1. Fun: art is fun. Fun makes learning easier. We all know that whenever leaners are enjoying an activity their level of engagement rises and, therefore, they spend longer stretches of time focusing on the topic. Considering the goldfish-like attention span of most people today, due to the overwhelming amount of information they are bombarded with from all sides, this is already a victory in and of itself.

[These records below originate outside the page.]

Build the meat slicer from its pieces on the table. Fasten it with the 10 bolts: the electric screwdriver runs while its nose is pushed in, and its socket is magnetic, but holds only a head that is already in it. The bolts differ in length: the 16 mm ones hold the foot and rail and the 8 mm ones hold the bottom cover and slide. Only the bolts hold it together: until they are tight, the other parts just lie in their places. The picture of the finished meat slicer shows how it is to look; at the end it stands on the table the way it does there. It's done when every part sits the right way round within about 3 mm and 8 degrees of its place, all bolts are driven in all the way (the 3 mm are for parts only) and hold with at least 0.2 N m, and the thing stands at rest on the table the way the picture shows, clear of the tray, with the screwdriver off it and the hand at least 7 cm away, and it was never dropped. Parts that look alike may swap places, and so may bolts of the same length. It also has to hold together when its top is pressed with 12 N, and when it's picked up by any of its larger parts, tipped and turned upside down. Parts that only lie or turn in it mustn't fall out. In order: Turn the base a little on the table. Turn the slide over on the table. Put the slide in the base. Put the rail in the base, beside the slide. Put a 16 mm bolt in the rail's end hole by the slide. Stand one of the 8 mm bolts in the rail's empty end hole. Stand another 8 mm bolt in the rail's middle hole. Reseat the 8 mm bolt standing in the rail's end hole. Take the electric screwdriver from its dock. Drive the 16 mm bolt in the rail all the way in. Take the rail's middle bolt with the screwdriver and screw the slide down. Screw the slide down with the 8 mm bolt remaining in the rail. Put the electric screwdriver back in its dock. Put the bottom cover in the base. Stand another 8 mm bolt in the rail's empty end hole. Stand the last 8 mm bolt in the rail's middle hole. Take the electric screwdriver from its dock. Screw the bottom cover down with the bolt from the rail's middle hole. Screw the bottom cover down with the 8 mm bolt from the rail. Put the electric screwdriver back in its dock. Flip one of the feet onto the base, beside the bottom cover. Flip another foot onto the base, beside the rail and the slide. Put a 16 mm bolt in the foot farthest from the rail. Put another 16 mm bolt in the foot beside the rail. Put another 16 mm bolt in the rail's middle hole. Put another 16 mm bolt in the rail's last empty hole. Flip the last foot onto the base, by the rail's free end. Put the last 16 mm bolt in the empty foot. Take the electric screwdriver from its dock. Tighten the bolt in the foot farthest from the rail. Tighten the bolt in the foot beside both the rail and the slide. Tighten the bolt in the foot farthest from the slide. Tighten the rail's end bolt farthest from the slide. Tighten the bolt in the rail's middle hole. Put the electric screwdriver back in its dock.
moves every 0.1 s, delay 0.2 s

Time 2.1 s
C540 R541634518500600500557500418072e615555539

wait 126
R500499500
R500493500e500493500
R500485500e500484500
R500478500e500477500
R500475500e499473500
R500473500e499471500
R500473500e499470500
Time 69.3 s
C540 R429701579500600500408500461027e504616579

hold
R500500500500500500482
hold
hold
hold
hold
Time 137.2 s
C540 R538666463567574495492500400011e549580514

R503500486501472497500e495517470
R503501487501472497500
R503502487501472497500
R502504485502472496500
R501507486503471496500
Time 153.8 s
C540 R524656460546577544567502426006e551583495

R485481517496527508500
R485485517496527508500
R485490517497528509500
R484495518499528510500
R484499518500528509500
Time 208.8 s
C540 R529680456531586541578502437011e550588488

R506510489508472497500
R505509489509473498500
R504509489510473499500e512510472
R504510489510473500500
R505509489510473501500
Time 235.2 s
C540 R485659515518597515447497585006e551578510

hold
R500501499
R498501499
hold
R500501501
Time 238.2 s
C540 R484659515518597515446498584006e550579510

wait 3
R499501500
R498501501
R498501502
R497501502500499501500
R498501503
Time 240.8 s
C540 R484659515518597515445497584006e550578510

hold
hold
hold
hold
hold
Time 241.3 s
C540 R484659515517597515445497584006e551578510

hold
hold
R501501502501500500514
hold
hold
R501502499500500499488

2. CLIL: most teachers are familiar with this acronym that means Content and Language Integrated Learning. It’s been around for some time now. It only means that language should be taught within a specific context, as a means to an end, rather than as a metalinguistic process. Learners acquire a second language more effectively if they come across real or contextualized uses of it: in a text, a listening passage or a video clip, for example, so they can concentrate on the message as much as on the medium. The length of exposure to the topic may vary: the longer the better. This means that if you teach, for example, history or math in English for a whole term, the learners might develop a better grasp of the language than if you had used fragments or decontextualized sentences to focus only on the language itself. Art, therefore, lends itself perfectly to the job, as it provides a wonderful canvas (pun intended) to design innumerable language activities on.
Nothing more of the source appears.